Eliara lembra também que este ano metade da população mundial vai às urnas, segundo o think tank Council on Foreign Relations, e uma das primeiras medidas adotadas por Musk ao comprar o Twitter foi eliminar as equipes que cuidam da desinformação eleitoral.
“Veja, ele não defende liberdade de expressão nenhuma, e não é um cidadão qualquer, com uma empresa qualquer. É um bilionário dono de uma plataforma que não tem qualquer controle, porque as plataformas não têm nenhum tipo de regulação. E ele se acha no direito de interferir em questões judiciais e políticas de qualquer país. Portanto, as plataformas precisam ser reguladas“, afirma.
A pauta vem de cima
Durante a conversa com o GGN, Eliara pontuou um quarto elemento crucial na remodelagem dessa narrativa, que passa por um sistema político que influencia o debate público e que vai além das mídias sociais.

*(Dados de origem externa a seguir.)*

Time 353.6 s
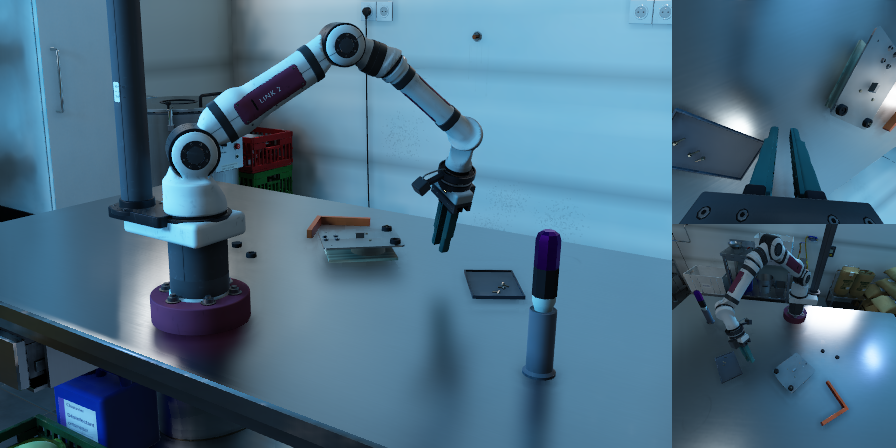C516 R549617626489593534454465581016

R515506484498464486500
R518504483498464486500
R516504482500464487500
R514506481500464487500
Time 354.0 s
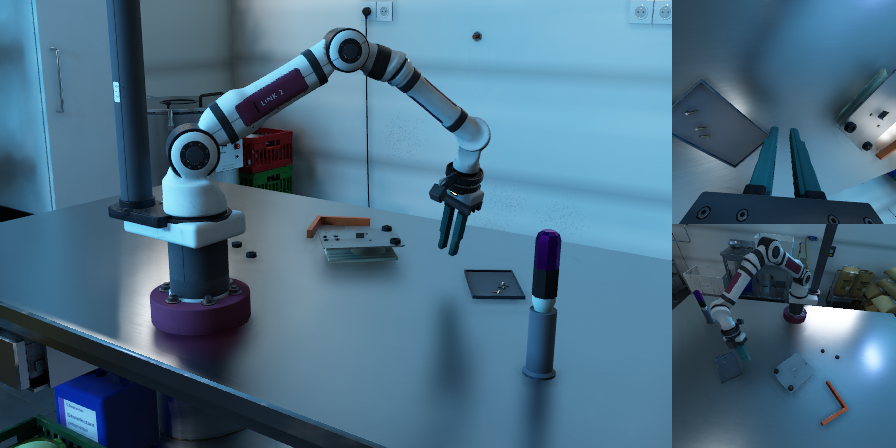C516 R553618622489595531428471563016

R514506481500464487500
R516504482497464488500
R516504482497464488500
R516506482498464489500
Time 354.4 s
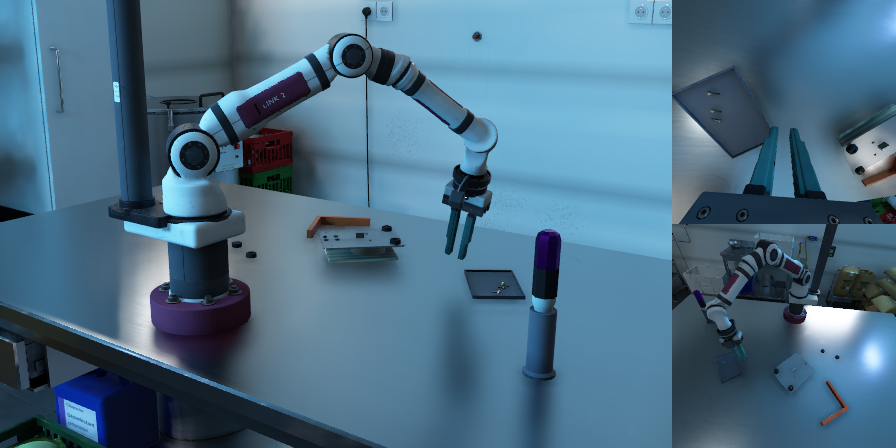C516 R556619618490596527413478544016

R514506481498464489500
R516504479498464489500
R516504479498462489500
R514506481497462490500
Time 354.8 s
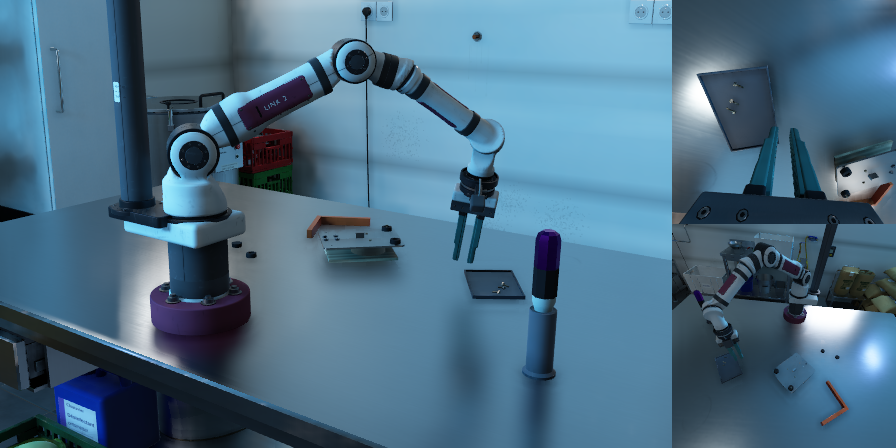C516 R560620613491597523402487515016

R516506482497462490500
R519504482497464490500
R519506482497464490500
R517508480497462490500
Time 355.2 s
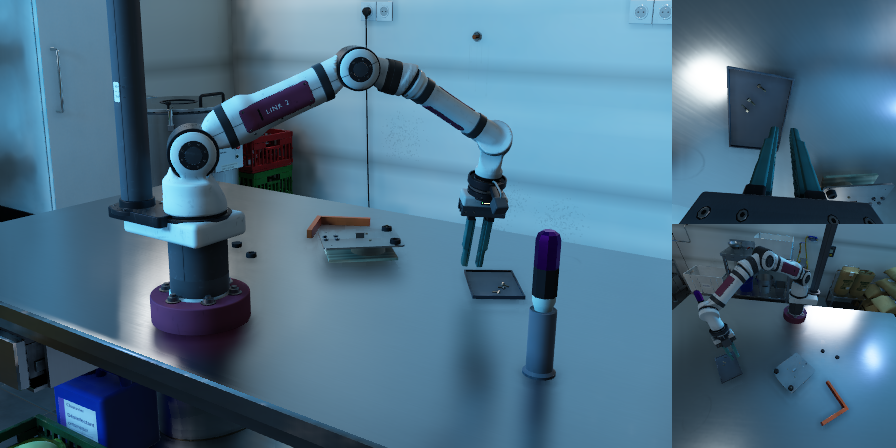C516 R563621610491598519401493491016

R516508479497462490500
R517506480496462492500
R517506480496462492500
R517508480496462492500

“É importante salientar essa articulação para colocar as narrativas em circulação, que estão em consonância absoluta com o contexto. Essa articulação não é aleatória, a fala de Flávio Bolsonaro não é aleatória. Existe uma articulação que coloca isso em circulação e essas narrativas encontram uma capilaridade muito grande porque não são apenas esses atores que colocam isso em circulação imediatamente, mas esse sistema de produção de desinformação, que continua em cena, produzindo, com uma organização que é muito bem estruturada”, explica.
“Há uma capilaridade enorme no ambiente digital, mas encontramos também essa capilaridade para disseminar esse conteúdo no ambiente de mídia tradicional, porque o Flávio estava na TV Cultura. Todo mundo vai dizer que pouca gente vê a TV Cultura, mas há uma edição de todo esse material e isso começa a circular pelas redes, e é disso que se trata, porque os grupos tradicionais de mídia têm credibilidade. Outro detalhe: no jornalismo, nós sabemos que muitas pautas vêm de cima, totalmente de cima, e não se discute. A TV Cultura é do governo de São Paulo, atualmente encabeçado por Tarcísio de Freitas, um bolsonarista, super palatável”, completa a pesquisadora.